Siemens offers a powerful GPU cluster on site. This means that AI models can be adapted to company-specific requirements quickly and in compliance with data protection regulations.

Daniel Schall, Head of the Distributed AI Systems research group, Siemens Austria

© Siemens

Despite the enormous potential of the Industrial Copilot, companies often face hurdles when integrating it into existing systems (control systems, control, MES, PLM). Siemens solves this problem – standardized integration blueprints enable the simple implementation and scaling of copilot solutions (e.g. through integration into control systems such as SIMATIC PCS7, PCS neo, Siemens OpCenter Execution, etc.).
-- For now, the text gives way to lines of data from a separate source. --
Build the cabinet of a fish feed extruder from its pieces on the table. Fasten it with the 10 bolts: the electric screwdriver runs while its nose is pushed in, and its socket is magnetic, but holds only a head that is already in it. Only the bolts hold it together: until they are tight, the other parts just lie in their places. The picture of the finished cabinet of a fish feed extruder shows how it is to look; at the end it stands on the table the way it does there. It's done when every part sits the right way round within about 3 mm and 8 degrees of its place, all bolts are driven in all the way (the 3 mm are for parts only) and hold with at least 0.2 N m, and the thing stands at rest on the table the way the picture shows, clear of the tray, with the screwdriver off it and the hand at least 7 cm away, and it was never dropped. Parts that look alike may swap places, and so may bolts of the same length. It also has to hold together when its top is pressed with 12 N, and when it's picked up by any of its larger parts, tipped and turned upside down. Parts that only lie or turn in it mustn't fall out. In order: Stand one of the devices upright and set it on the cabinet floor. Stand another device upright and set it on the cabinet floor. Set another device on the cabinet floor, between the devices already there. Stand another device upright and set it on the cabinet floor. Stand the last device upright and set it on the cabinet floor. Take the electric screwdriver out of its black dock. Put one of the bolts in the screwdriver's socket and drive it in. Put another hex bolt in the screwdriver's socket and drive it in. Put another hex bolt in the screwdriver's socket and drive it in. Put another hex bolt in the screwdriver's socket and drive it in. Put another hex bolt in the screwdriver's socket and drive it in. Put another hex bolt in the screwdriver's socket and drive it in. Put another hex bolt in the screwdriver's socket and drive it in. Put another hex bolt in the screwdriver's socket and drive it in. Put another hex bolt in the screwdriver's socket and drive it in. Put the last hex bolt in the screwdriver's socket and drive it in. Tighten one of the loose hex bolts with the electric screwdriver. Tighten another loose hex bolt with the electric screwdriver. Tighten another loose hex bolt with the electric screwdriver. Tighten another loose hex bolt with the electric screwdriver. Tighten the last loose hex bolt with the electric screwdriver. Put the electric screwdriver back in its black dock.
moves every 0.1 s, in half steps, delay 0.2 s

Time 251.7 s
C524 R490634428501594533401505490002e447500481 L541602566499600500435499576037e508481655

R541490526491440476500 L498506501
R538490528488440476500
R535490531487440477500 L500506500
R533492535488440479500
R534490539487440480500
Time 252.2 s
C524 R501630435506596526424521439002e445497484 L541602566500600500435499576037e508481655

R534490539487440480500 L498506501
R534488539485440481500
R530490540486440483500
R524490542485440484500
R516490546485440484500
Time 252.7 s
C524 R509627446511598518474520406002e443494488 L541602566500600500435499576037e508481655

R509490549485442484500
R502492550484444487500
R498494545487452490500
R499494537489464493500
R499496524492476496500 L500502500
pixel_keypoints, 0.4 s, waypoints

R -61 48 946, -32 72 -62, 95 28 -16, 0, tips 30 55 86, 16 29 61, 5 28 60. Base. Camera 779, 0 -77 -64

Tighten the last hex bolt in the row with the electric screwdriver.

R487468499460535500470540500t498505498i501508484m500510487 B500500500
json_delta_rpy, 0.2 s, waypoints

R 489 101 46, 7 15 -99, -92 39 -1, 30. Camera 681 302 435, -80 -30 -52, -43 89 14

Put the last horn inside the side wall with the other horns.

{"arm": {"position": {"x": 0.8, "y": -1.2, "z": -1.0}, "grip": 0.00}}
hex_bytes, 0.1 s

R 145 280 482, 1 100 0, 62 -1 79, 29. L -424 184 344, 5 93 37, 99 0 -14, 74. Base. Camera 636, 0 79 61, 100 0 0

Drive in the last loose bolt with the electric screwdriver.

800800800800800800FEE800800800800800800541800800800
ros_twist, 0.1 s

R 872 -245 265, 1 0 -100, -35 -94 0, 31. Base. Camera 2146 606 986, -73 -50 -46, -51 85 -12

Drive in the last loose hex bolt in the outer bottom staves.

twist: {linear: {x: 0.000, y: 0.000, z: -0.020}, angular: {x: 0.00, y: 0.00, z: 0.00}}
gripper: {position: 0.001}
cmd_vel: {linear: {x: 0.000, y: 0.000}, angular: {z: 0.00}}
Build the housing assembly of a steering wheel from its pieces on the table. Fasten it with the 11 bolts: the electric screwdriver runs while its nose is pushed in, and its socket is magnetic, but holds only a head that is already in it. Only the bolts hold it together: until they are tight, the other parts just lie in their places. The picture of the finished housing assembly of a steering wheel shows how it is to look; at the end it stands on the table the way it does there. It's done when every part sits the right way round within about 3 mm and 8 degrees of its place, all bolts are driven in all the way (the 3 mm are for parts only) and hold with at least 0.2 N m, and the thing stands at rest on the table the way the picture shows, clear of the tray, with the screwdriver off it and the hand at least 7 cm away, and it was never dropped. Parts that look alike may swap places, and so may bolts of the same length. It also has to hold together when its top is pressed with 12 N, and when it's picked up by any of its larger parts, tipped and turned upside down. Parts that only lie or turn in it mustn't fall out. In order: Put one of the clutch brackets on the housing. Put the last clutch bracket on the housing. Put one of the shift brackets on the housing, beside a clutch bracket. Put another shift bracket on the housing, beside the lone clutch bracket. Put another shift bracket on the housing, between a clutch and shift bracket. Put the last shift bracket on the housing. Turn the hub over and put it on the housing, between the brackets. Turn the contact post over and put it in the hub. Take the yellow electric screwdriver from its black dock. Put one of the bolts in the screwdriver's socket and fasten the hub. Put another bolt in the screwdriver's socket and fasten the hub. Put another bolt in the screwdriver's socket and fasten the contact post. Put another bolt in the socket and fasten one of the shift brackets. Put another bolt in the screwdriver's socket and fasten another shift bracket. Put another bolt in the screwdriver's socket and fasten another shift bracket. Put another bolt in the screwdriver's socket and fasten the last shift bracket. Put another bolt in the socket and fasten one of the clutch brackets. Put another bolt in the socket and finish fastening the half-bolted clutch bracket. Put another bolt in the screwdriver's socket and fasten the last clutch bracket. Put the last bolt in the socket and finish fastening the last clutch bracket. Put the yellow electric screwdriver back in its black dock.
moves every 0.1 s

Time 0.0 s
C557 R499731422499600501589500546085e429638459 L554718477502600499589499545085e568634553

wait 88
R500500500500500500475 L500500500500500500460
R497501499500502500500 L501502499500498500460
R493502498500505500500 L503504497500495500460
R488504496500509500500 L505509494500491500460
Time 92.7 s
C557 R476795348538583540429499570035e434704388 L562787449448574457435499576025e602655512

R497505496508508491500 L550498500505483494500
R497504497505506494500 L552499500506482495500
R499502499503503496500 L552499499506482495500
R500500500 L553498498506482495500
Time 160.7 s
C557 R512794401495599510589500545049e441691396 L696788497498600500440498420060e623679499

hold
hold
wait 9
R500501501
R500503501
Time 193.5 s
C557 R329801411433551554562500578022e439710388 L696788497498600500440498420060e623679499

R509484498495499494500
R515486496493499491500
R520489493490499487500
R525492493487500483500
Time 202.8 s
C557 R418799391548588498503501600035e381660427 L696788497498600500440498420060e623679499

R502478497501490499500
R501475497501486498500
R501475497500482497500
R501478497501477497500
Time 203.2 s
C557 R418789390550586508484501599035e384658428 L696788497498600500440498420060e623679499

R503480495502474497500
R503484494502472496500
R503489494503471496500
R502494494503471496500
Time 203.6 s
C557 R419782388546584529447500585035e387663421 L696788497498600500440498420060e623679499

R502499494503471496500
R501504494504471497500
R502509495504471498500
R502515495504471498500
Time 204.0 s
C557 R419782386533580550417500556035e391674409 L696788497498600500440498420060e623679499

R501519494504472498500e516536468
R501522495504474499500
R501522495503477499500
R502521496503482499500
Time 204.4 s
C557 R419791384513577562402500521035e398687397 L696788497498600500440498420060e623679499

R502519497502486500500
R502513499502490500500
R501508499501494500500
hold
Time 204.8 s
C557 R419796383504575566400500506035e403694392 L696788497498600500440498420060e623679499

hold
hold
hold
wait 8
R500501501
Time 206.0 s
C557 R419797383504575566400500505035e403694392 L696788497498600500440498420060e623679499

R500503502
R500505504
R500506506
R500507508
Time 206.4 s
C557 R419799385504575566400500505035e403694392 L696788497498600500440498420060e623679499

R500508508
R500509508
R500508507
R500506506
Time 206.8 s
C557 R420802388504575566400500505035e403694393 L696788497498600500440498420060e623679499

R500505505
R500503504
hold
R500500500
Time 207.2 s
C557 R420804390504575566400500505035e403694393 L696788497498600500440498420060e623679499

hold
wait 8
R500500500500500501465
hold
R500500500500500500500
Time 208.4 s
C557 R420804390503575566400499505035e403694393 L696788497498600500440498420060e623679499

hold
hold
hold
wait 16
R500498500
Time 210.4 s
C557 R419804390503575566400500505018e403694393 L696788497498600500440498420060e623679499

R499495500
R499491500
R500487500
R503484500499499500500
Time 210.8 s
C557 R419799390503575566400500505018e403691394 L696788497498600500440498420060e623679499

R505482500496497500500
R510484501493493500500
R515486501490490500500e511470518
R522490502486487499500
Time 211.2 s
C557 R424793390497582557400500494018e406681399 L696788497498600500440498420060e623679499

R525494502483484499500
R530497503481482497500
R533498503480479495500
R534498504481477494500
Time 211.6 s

Efficient deployment of Siemens Industrial Copilot on an edge device enables seamless integration into automation systems without the data having to leave the store floor. This protects privacy and enables unrestricted operation without network outages and Internet connection problems.

The Siemens Industrial Copilot uses real-time data and relevant documents to support operators, minimize errors and optimize machine operation. Adaptive guidance improves precision and efficiency, while the co-pilot learns from interactions and continuously optimizes recommendations. Fine-tuning with company-specific data makes the co-pilot more precise and it can provide support through customized data sources and regular performance checks.